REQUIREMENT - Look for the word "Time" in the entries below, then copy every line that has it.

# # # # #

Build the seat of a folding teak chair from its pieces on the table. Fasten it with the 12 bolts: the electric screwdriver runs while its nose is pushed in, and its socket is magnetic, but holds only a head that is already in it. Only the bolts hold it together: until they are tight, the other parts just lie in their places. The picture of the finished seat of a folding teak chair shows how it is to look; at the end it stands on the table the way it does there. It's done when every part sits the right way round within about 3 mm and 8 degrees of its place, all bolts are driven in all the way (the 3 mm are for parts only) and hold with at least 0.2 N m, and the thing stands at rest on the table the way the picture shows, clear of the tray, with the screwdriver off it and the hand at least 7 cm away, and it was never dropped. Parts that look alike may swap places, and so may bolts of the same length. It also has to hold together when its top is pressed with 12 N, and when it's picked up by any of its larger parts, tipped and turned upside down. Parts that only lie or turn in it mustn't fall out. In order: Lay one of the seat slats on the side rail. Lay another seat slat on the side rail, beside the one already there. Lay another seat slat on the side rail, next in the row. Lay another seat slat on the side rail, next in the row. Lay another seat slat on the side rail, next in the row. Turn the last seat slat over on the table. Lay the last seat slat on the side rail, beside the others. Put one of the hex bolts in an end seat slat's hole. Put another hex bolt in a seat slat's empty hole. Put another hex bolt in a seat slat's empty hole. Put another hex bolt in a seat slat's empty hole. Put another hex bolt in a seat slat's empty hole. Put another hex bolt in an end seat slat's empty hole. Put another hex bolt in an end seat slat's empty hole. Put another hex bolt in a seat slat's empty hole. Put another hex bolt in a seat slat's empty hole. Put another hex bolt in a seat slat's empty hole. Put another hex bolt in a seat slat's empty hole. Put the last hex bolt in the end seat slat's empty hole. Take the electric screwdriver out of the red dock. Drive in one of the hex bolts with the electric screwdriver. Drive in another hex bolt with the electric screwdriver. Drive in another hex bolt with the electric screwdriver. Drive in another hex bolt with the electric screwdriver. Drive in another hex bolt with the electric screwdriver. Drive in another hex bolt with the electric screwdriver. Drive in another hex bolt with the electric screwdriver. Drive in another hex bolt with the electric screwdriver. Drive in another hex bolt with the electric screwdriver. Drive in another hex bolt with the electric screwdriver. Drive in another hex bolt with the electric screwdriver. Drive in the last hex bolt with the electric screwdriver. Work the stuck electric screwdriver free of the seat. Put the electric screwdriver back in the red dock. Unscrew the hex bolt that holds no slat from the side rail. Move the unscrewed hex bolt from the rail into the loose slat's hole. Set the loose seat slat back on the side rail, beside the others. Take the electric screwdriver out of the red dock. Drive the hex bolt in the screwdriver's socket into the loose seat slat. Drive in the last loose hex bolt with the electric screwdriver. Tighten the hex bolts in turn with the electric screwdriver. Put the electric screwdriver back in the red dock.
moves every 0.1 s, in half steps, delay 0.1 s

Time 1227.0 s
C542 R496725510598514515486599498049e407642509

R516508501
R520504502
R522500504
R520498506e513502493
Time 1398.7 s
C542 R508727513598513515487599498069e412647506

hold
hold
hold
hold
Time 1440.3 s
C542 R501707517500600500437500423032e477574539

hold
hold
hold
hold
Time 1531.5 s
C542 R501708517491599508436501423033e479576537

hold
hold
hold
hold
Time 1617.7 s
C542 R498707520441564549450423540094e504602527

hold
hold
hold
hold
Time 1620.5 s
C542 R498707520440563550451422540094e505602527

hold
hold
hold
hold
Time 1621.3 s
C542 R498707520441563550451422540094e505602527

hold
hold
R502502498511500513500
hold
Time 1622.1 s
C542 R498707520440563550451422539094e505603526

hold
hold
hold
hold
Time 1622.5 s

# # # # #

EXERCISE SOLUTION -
Time 1227.0 s
Time 1398.7 s
Time 1440.3 s
Time 1531.5 s
Time 1617.7 s
Time 1620.5 s
Time 1621.3 s
Time 1622.1 s
Time 1622.5 s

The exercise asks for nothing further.